С этого времени Саша стал к отцу холоднее, и, несмотря на то что родные и знакомые Ивана Алексеевича были к нему внимательны, как бы и к законному сыну, он чувствовал себя чуждым в том кругу, в котором был поставлен не по праву, а по обстоятельствам.
Когда же Иван Алексеевич начал капризно ограничивать и сдерживать его, Саша, привыкнувши ничем не стесняться и выполнять свою волю, стал от него отдаляться. Впоследствии у него проявились с отцом разногласия во взглядах и убеждениях, и хотя убеждения Ивана Алексеевича оправдывались на деле, стремления даровитого отрока при каждом удобном случае выступали свежо и полно жизни.
Отклонившись от круга аристократического, Саша приблизился к народу — стал сочувствовать всему лишенному каких бы ни было прав и ставить в укор высшему кругу преимущества, которыми он пользовался исключительно.
Настроение это поддерживалось в нем ропотом прислуги, деспотизмом отца, картиной печального положения крестьян, которое он видал во время своего летнего пребывания в деревне. Злоупотребления приказчиков, управляющих, конторщиков доводили его чуть не до обморока; обращаясь к отцу, он настоятельно просил, чтобы все злоупотребления были уничтожены.
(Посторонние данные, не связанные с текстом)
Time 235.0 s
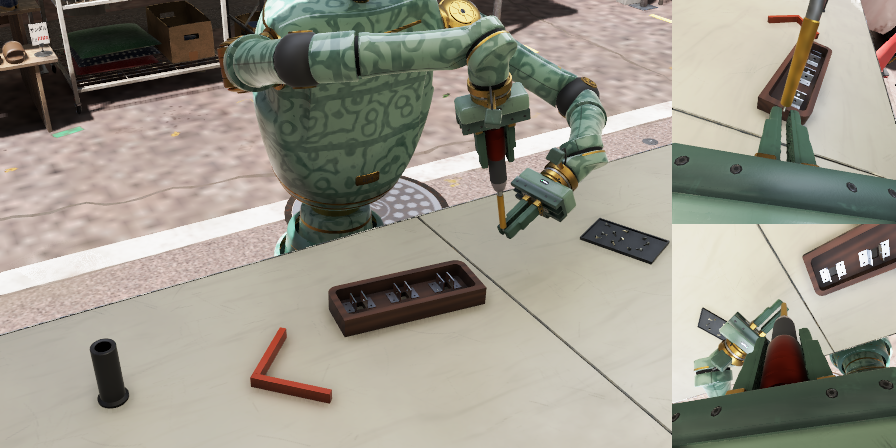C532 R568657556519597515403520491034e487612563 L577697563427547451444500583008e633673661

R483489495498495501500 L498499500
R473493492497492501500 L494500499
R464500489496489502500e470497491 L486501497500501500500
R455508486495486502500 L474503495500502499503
Каждый год, к масленице, приезжали в Москву с оброком крестьяне Ивана Алексеевича из его керенского именья. Оброк они платили не деньгами, а натурой. С огромным обозом муки, крупы, масла, мерзлых свиней, поросят, гусей и прочей живности являлись они на барский двор. Шкун, крестьянин Ивана Алексеевича — на оброке, которому поручалось делать закупки для дома и ревизовать именья, назначался для ревизии и приема керенских съестных запасов вместе с писарем Епифанычем. Саша, слыша, что Шкун при приеме берет с крестьян взятки, сам являлся стеречь сдачу провизии и говорил крестьянам, чтобы они ни Шкуну, и никому ничего не давали. Крестьяне ему кланялись, благодарили, а затем все приказчики и вся дворня объедалась жареными гусями и поросятами. Когда керенский староста, сдавши оброк, являлся к Ивану Алексеевичу и, дрожа от страха, останавливался у дверей в ожидании квитанции в правильной сдаче оброка и барских приказаний, Саша не выходил из комнаты отца в продолжение всей аудиенции и с тем же жаром, с каким защищал от грабежа керенскую провизию, заступался за старосту, когда после трехчасовой, доводящей до истомы, нотации Иван Алексеевич, выдавая квитанцию, за возможные случиться провинности грозился старосте обрить бороду; а староста не помня себя от страха кланялся ему в ноги, умоляя о помиловании.
Рассуждая о Шкуне, мы придумывали средства, как бы избавить от него и от подобных ему человечество, уничтожить всякое зло, несчастия, пороки, и радовались, представляя себе, как нашими стараниями общество достигает нравственного и общественного совершенства — блаженствует, и нас все благодарят{25}.
Вскоре после раздела имений Иван Алексеевич купил дом в Москве, в Старой Конюшенной, в приходе Власия{26}, а сенатор купил себе дом на Арбате, куда и переселился с грудной дочерью Софьей и малолетним сыном, красивым, белокурым ребенком Сережей, которого все называли Лелеем, как он сам себя прозвал[58]. С сенатором удалились Карл Иванович Кало, вся прислуга сенатора и все, что разливало жизнь в доме Ивана Алексеевича. Дом его принял характер угрюмый; повсюду распространилась тишина, подавленность, страх.